Countertops may seem like a solid, near-permanent part of your house that will be a huge pain to replace. However, if your countertops are old, scratched, a pain to clean, or you just plain don’t like the way they look in your kitchen, you absolutely can replace them with something better.
You may already have a few ideas about what your ideal countertop is made of, but it wouldn’t hurt to learn a bit more about which materials make great countertops. Each material has its own pros and cons, so make sure to weigh each option before making a final choice.
In the past, granite countertops were a status symbol. Only people with a lot of money to spare could afford granite countertops. However, granite became more and more popular over the years and more and more people were able to splurge on them.
Granite comes in a lot of different colors, making it easy for you stick to your established color scheme. Granite countertops can also come in single, seamless slabs with lengths reaching up to 10 feet. In the last stage of installation, the countertop will then be treated with a sealer to make it resistant to stains.
More commonly known as Formica, which is a brand name, plastic laminate is made of kraft paper and resins. Before you turn your nose up on craft laminate’s seemingly mundane origins, however, keep in mind that plastic laminate is surprisingly sturdy and durable. It is also cheap considering how long-lasting it is, coming at a small fraction of the price of granite.
Bear in mind that only matte or fine matte general purpose plastic laminate are suitable as countertops. Other kinds of plastic laminate are more suitable as backsplashes. Plastic laminate can also come in a huge range of colors and patterns.
As granite countertops grew in popularity, wood countertops diminished. This is mostly attributed to the mistaken belief that bacteria thrive more in wood countertops. Of course, this isn’t the case. A scientific study has found that bacteria die within a couple of minutes of coming into contact with wood. This means that wood is generally safer from bacteria than plastic.
The drawback in having wood countertops, however, is maintenance. Maintaining the surface of the wood may require treatment nearly every month, which may be a hassle for some homeowners. However, wood countertops can do well as a chopping or baking areas.
If your counters typically have to endure heavy use, or if you just don’t want to be bothered with having to go out of your way to keep your counters in top shape, solid-surfacing materials are a good choice. Solid-surfacing materials are 100% acrylic, 100% polyester, or a combination of both. Some people might dismiss solid-surface counters as an “imitation” of natural rock, but that’s an unfair criticism. Solid-surface counters are durable, stain- and scratch-resistant, and easily repairable. You can have your pick among hundreds of colors, patterns, and designs to really tie the look of your kitchen together.

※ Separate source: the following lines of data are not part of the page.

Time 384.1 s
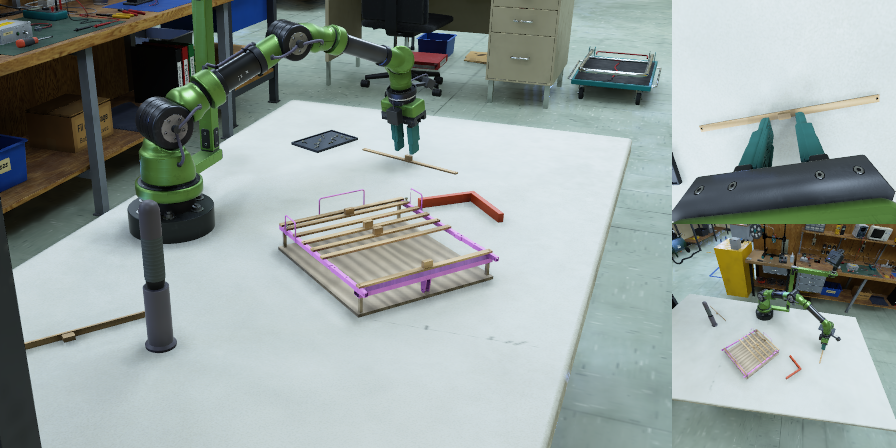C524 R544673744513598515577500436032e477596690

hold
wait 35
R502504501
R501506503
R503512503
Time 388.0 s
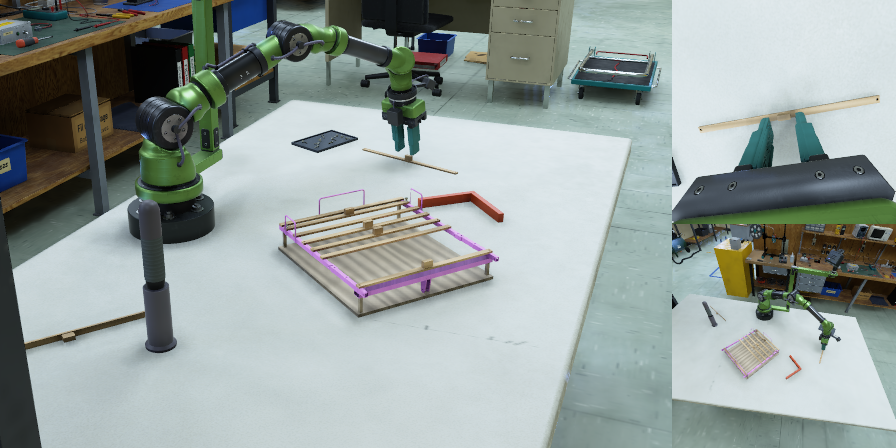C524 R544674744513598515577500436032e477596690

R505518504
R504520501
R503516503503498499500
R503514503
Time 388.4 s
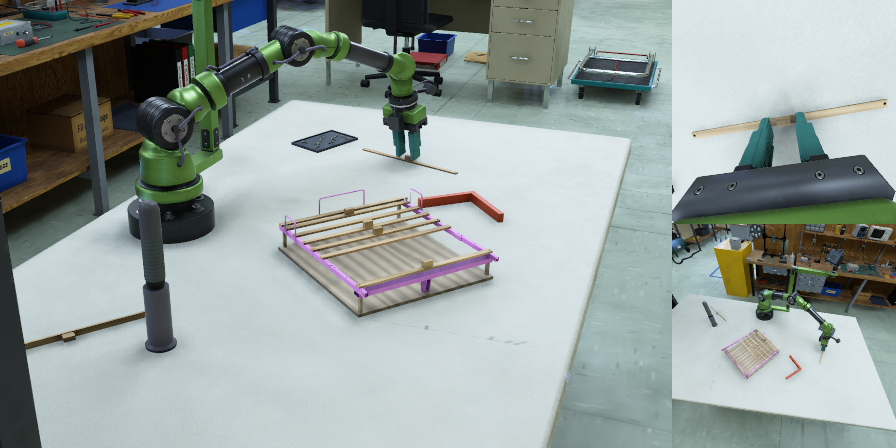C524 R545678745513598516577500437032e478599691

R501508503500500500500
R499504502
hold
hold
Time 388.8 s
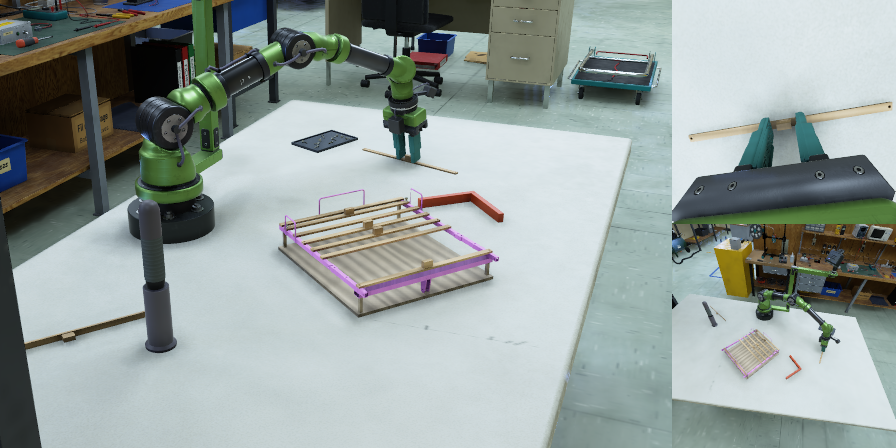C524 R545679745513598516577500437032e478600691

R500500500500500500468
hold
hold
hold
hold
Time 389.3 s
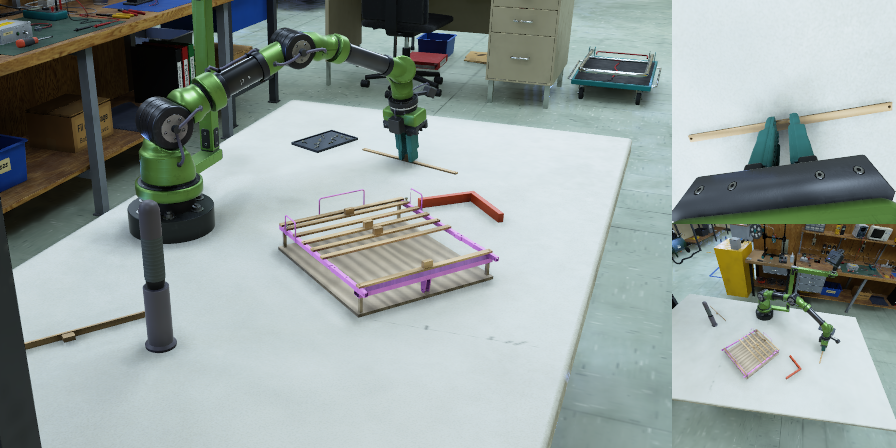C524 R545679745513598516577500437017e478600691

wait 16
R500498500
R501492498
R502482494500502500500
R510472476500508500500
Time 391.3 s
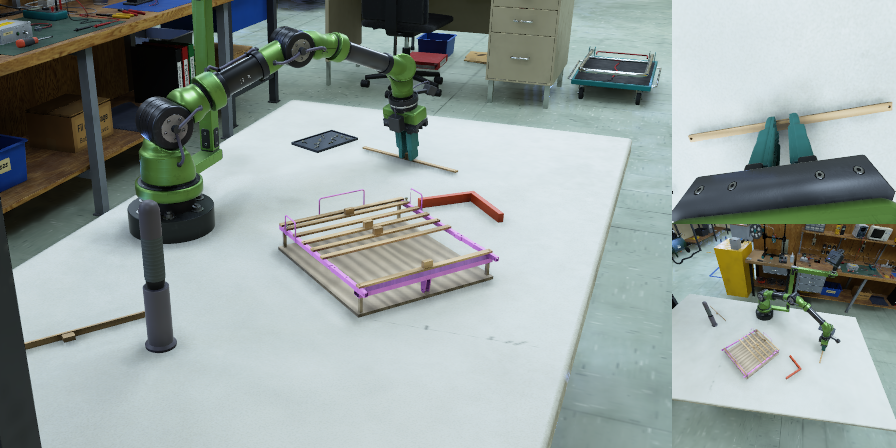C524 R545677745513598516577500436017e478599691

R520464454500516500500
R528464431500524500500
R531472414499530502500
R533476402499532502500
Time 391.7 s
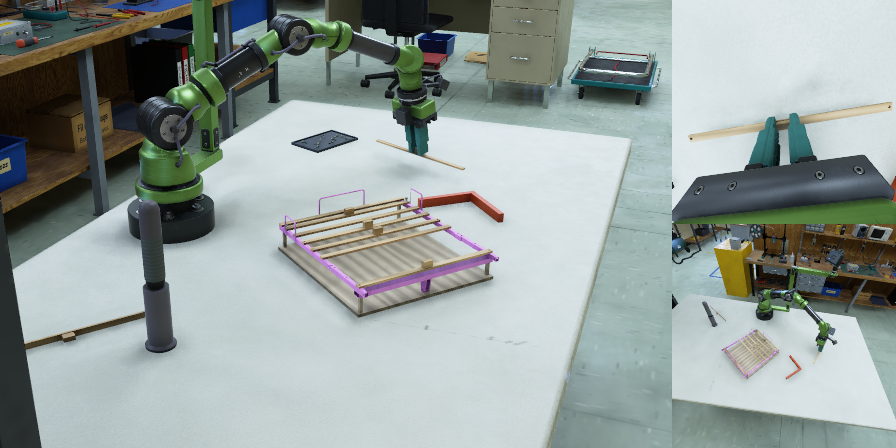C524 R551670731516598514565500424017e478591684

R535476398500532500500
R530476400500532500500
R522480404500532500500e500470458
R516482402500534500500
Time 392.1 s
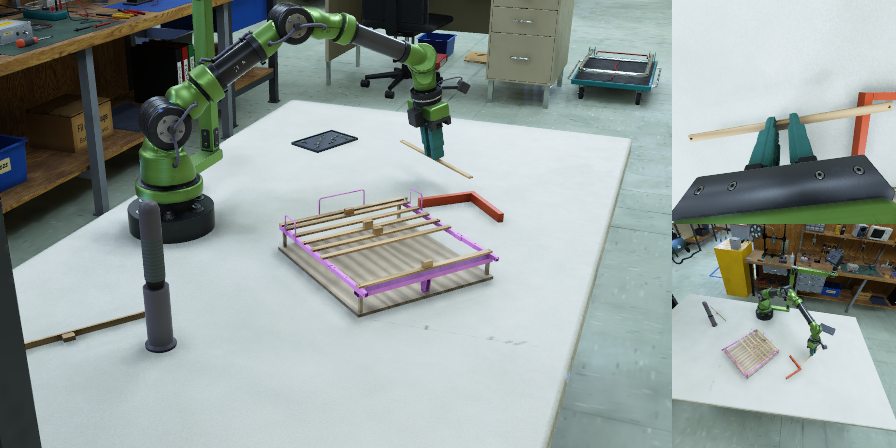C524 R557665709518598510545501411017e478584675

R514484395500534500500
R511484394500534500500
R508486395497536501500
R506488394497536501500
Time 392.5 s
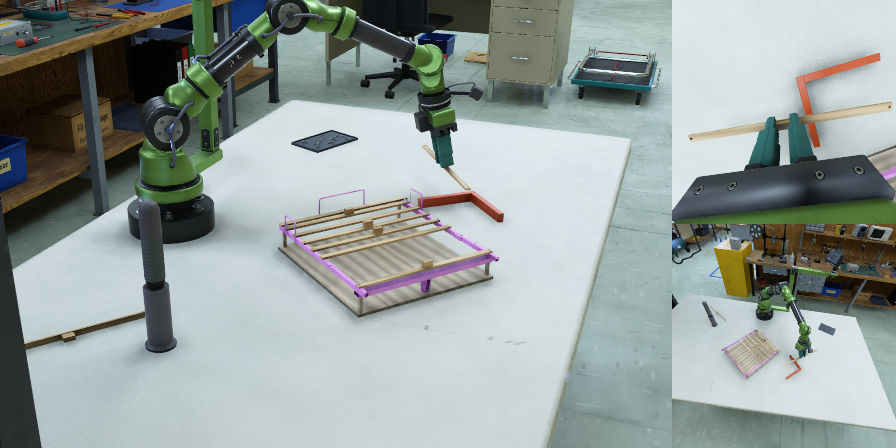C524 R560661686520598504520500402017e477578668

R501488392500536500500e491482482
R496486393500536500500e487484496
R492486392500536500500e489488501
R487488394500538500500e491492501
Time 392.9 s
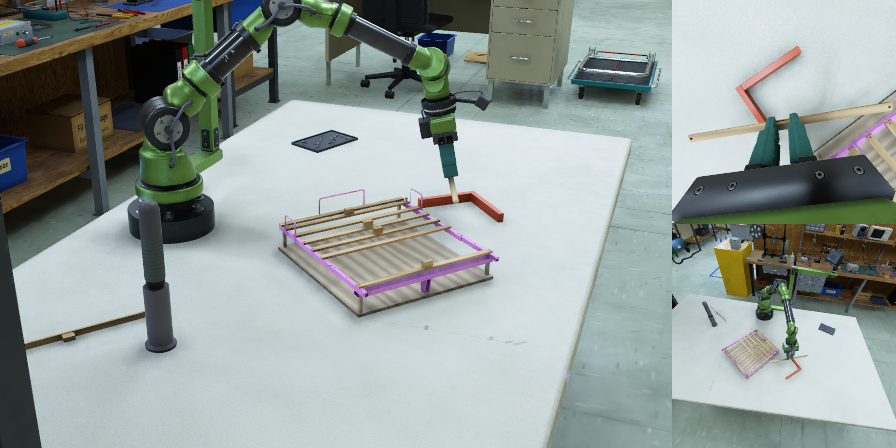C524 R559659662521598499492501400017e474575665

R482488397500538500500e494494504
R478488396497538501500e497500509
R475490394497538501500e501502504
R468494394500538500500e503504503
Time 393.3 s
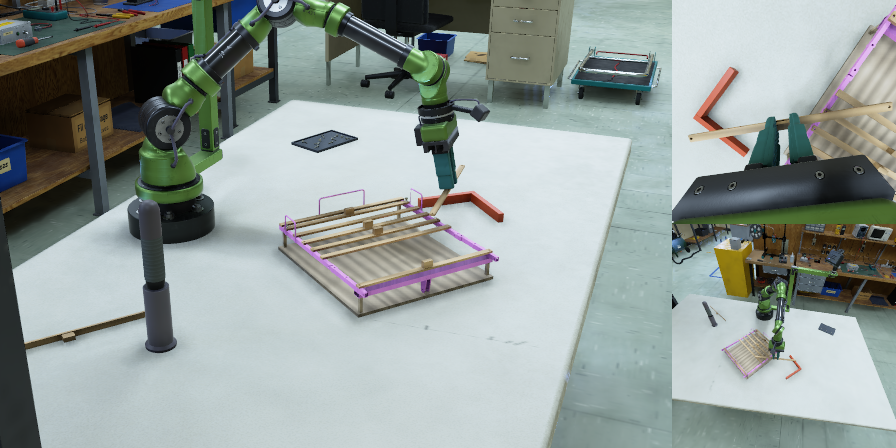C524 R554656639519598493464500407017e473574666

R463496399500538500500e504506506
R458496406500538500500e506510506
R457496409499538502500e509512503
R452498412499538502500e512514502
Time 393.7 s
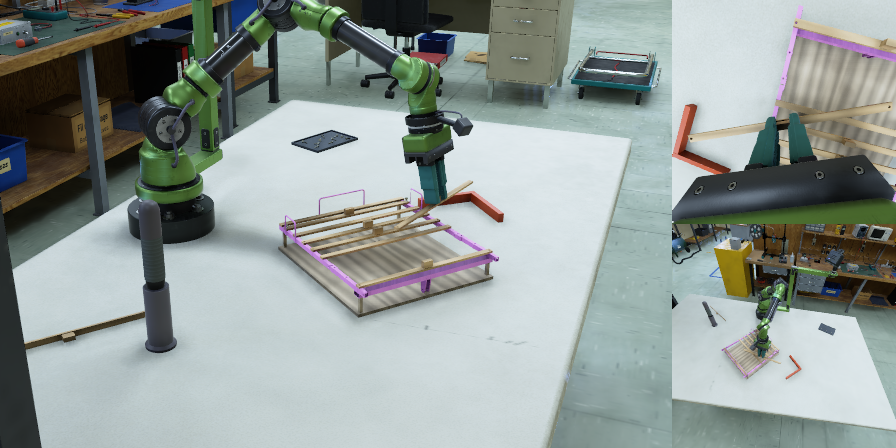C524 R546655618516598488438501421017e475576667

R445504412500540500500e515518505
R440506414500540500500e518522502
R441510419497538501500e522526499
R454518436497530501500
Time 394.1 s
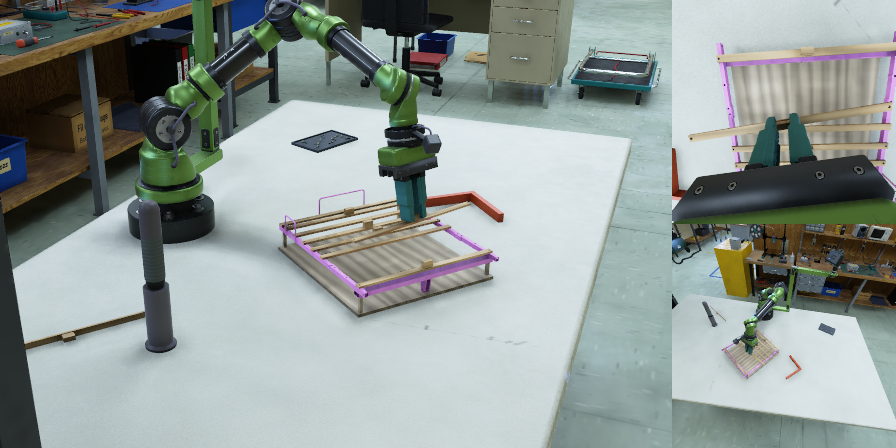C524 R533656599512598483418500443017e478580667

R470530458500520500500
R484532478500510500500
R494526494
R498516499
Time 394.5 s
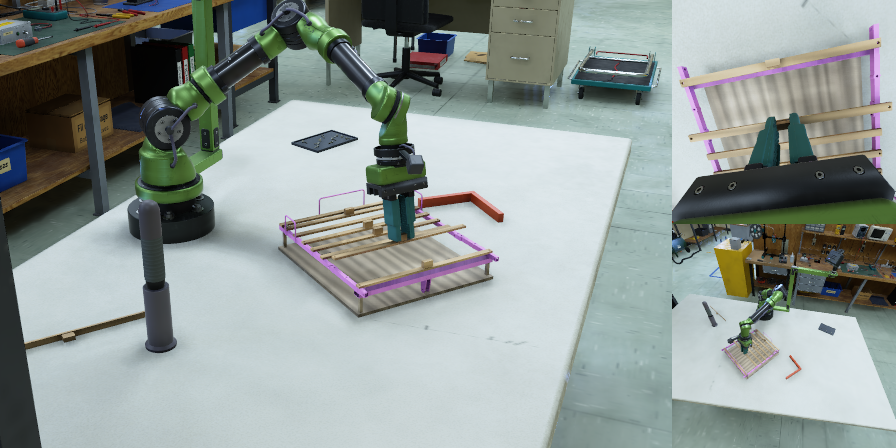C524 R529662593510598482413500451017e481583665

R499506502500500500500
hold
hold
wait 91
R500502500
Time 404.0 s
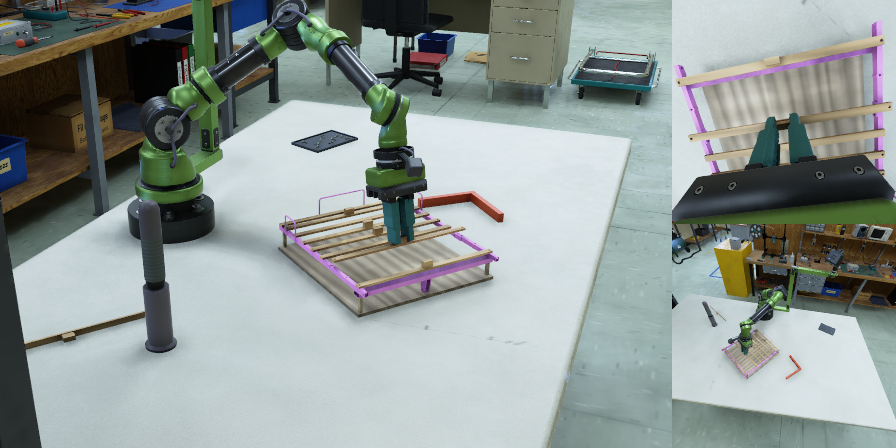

Here is another material that’s becoming more and more popular as time goes by. Concrete counters can resemble natural stone, and they are completely smooth, flat, and even. If you choose this material, however, make sure that you order pre-cast concrete. Don’t agree to have the concrete poured right in your kitchen, because it can take months to dry and your counters might come out uneven.
You can also order the counters in any color you want, and they can also come in single slabs that can be up to 10 feet in length.